Wintergreen282 09-13-2017 08:10 AM

Re: Wood Stove Recommendation
 
If most of the time you need to heat your yurt up from freezing to nice (ie arriving on a wintery Friday night for the weekend - or even gone all day at work), an oversized stove is probably helpful. I have a smaller stove that came with the 24' yurt. One nice thing about that is the chimney stays very clean because I so often run it full bore. I try to keep the yurt below 80 and will let the stove go out before opening the vent or doors to cool it off.

I've also had to slightly adjust the door to *not* close air-tight because with two 90 degree bends and 2/3rds of the pipe outside, my stove needs to run hotter to keep a nice, smoke-free draft going while the stove is lit. Perhaps a bigger stove would allow me to burn less than the 3-4 cords I now go through living here full time. Overall it has worked for me.

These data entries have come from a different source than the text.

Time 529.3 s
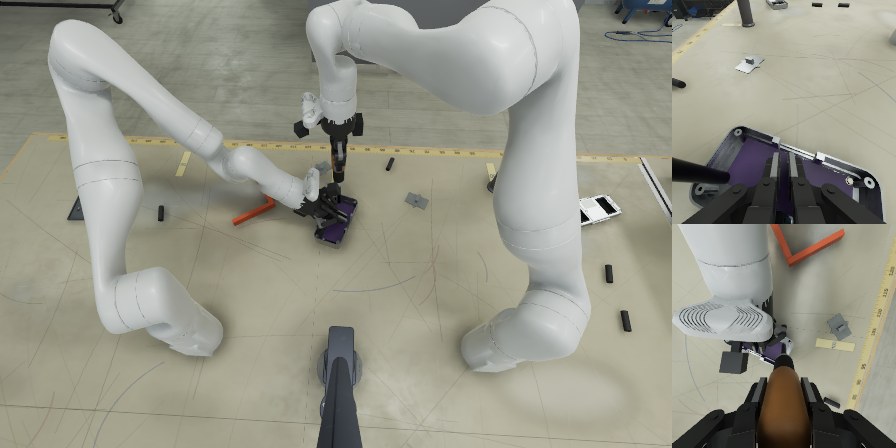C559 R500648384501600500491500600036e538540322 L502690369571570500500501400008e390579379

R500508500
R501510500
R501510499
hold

Wind makes a difference in needing more heat, but there is a surprising amount of solar heating even though my yurt is all light colors. Generally at some point in the fall I will circle the yurt on a windy day looking for drafts. Once they are plugged it gets noticeable warmer. Yurts are beautiful: light and spacious. Wood heat is lovely, toasty and fantastic ambiance. It's definitely not push button easy and will never heat any structure evenly the way a furnace will.

Wintergreen282 09-13-2017 08:31 AM

Re: Wood Stove Recommendation
 
Mixing some less seasoned wood in with the dry stuff and saving that big oak or beech log for the last nighttime loading helps for a longer burn. I generally don't get up to reload preferring an uninterrupted sleep to dealing with colder temps in the morning. That said, I will put a mix of wood types by the stove to easily toss in should I get up. A good bed of coals can take big logs, a weak bed needs faster burning wood. If you pay attention, you learn what will catch and what will leave you with half burnt logs in your stove. Draft makes a difference and I think the wind influences your draft. It's possible barometric pressure influences your draft. Trees around your yurt can grow taller from one winter to the next and make a difference.

Bob Rowlands 09-13-2017 08:35 AM

Re: Wood Stove Recommendation
 
Good points. Thanks for the tips.

Wintergreen282 09-13-2017 08:37 AM

Re: Wood Stove Recommendation
 
Dry wood REALLY makes a difference. A huge, huge difference. Unseasoned wood will sometimes burn pretty well, so you think you are okay. But much of the actual heat is going to drying the wood. Certain types of trees also burn hotter than others.

Wintergreen282 09-13-2017 08:39 AM

Re: Wood Stove Recommendation
 
Bob. I would think you know all this and way, way more. Lol.